Fasting will help you draw closer to God. King David said, “I humbled my soul with fasting” (Psa. 35:13)—and God said that David was “a man after His own heart” (I Sam. 13:14; Acts 13:22). What about you? Are you “after God’s heart”? Unless you are willing to humble yourself, you cannot be close to your Creator.

This is important! Notice James 4:17. “God resists the proud, but gives grace unto the humble” (James 4:6). If you are proud—lifted up, dependent on self—God will not hear or help you. He cannot and will not work with a proud mind. But when you fast, you humble yourself. You draw near to God, and He draws near to you. If you rely on Him for strength, He will lift you up.

Submitting to God—obeying Him—gives you the strength to resist the devil. Fasting binds Satan; he will have no choice but to flee from you. He cannot get to you when you are close to God.

How important this is for a child of God! Read James 4:7-10. Notice how he talks about humbling yourself, weeping and mourning: “Submit yourselves therefore to God. Resist the devil, and he will flee from you. Draw near to God, and He will draw near to you. Cleanse your hands, you sinners; and purify your hearts, you double minded. Be afflicted [fast], and mourn, and weep: let your laughter be turned to mourning, and your joy to heaviness. Humble yourselves in the sight of the Lord, and He shall lift you up.”

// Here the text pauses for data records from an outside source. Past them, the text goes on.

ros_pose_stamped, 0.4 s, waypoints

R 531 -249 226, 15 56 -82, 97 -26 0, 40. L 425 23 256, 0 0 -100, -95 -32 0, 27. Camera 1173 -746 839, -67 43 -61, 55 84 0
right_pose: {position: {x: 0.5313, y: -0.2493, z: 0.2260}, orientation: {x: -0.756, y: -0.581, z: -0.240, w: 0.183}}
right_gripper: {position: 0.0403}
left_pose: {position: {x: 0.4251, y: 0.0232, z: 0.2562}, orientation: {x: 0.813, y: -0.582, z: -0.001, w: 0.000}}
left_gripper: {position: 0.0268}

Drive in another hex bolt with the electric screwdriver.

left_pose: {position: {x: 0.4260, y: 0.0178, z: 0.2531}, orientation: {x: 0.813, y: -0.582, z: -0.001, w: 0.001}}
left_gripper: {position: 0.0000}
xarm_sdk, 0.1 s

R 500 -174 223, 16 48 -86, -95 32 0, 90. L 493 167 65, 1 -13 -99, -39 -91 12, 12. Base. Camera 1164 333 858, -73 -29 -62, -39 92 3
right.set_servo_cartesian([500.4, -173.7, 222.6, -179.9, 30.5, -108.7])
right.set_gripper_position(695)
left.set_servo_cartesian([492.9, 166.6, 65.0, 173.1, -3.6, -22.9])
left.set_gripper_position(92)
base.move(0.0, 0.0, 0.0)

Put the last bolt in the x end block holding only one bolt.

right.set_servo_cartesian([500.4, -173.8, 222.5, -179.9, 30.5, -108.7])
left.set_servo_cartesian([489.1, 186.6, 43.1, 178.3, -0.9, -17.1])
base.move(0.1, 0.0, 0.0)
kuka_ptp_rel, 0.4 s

This is all part of fasting. Do this, and as you draw near to God, He will draw near to you.

Why the Disciples Did Not Fast

In Matthew 9:14-15, Christ explained the great purpose of denying your body food and drink: “Then came to Him the disciples of John, saying, Why do we and the Pharisees fast often, but Your disciples fast not? And Jesus said unto them, Can the children of the bride chamber mourn, as long as the Bridegroom is with them? But the days will come, when the Bridegroom shall be taken from them, and then shall they fast.”

Christ was God in the flesh. He was right here! His disciples had close, daily contact with Him. They could ask Him questions at any time. And Christ was right there, teaching, helping and encouraging them. The disciples could touch and even hug Christ—how much closer could they have been? Thus, there was no need for them to fast.

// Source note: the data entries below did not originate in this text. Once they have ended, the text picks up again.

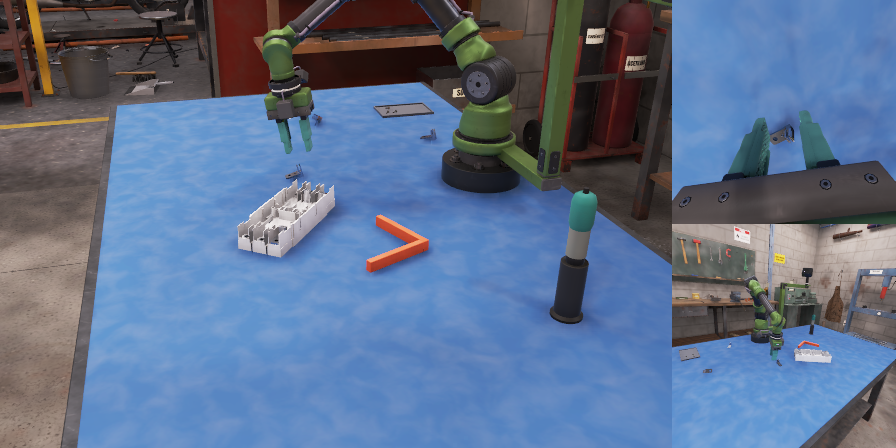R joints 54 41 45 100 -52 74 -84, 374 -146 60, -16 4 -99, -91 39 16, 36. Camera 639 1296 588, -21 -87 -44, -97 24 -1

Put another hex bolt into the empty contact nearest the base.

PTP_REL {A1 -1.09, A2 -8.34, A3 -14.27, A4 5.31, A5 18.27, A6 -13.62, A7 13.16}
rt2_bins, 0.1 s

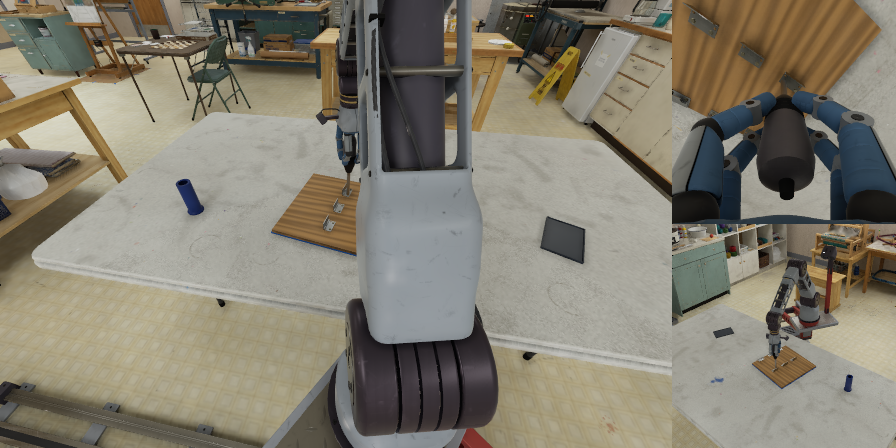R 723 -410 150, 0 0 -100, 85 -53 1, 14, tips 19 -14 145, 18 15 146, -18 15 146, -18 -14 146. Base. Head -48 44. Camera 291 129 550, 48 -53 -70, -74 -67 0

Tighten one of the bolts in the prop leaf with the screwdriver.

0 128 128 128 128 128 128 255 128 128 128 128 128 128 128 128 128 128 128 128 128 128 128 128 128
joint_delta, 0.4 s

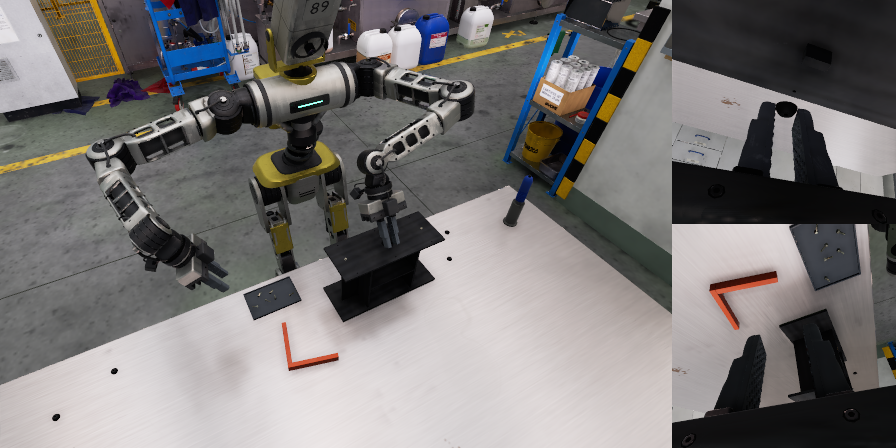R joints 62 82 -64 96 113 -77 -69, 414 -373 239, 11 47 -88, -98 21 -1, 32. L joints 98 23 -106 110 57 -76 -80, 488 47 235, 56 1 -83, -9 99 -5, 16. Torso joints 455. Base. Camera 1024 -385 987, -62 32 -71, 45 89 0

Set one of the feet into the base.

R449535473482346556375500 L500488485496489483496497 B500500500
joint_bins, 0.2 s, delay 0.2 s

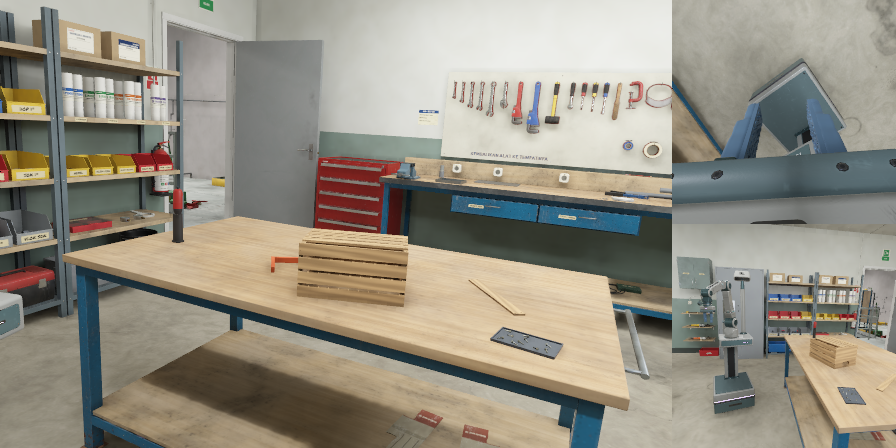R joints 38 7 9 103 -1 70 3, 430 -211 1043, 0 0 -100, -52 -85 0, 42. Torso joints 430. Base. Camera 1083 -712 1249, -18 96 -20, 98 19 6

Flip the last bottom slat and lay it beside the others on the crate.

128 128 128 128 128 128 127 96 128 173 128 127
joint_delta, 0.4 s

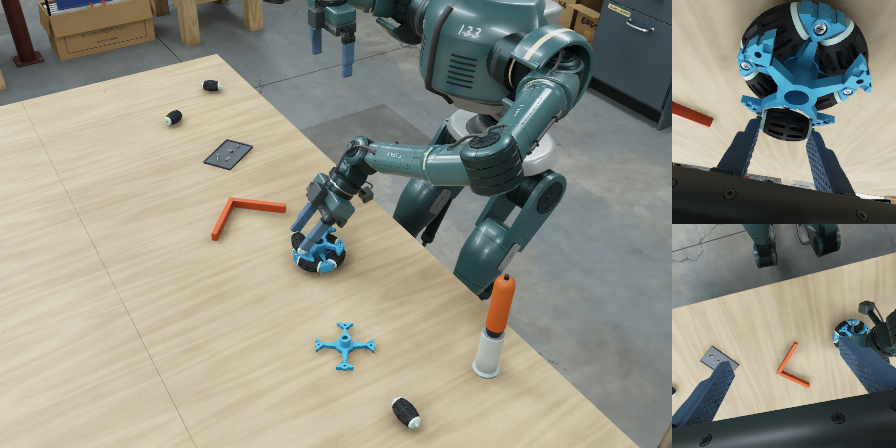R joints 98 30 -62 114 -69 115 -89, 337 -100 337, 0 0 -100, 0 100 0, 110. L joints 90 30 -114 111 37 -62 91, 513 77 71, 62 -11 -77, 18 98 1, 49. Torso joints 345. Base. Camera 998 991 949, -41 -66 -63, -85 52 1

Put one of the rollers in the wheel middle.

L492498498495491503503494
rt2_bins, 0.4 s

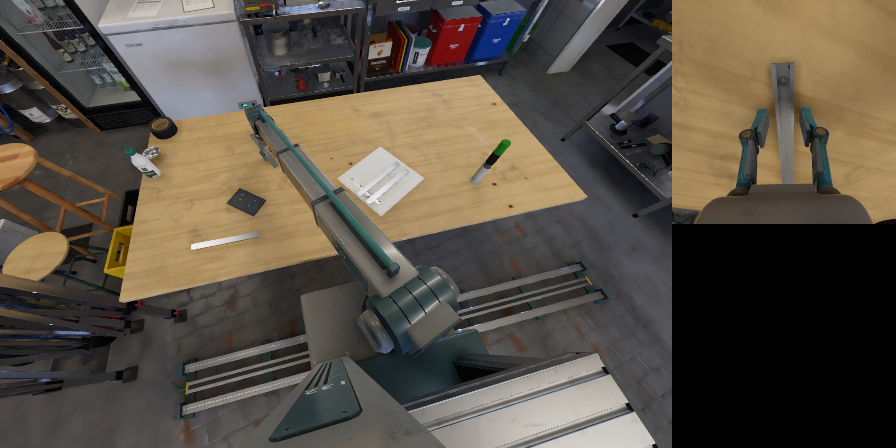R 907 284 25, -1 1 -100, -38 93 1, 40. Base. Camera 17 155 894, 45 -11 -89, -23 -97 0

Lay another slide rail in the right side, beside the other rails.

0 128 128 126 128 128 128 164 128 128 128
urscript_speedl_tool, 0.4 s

But when Christ returned to the Father’s right hand in heaven, fasting became necessary. It was not as easy for the disciples to stay tuned into Christ’s thinking or to see His will in their lives. They remembered Christ’s earlier admonition to fast, and by so doing, they were able to maintain and grow beyond the level of spiritual understanding that they achieved while Jesus was on earth.

And so we must fast today. Just as we are commanded to fast on the Day of Atonement, we need to fast often (II Cor. 11:27), to stay in harmony—“at-one-ment”—with God and Christ.

Even Ahab Fasted

The life of a Christian is one of overcoming. It is a life of tests and trials. Human “steam” cannot get you through them. You need God’s help and strength, which fasting can bring. Here are some examples from the pages of the Bible.

The prophet Elijah had spent many years witnessing to King Ahab and the kingdom of Israel. Ahab was an evil, wicked ruler, of whom God said, “But there was none like unto Ahab, which did sell himself to work wickedness in the sight of the LORD…” (I Kgs. 21:25).

Elijah gave him a final warning about what would happen to him and his relatives (I Kgs 21:20-24). This warning produced results: “…he [Ahab] rent [tore] his clothes, and put sackcloth upon his flesh, and fasted, and lay in sackcloth, and went softly [mourned]” (I Kgs 21:27).

What was God’s reaction? “See you how Ahab humbles himself before Me? Because he humbles himself before Me, I will not bring the evil in his days…” (I Kgs 21:29).

A sincere, repentant attitude, humbling yourself before God, and fasting bring results. If God had mercy on wicked Ahab, how much more will He hear the prayers of His Spirit-begotten children and help them when they fast in times of need?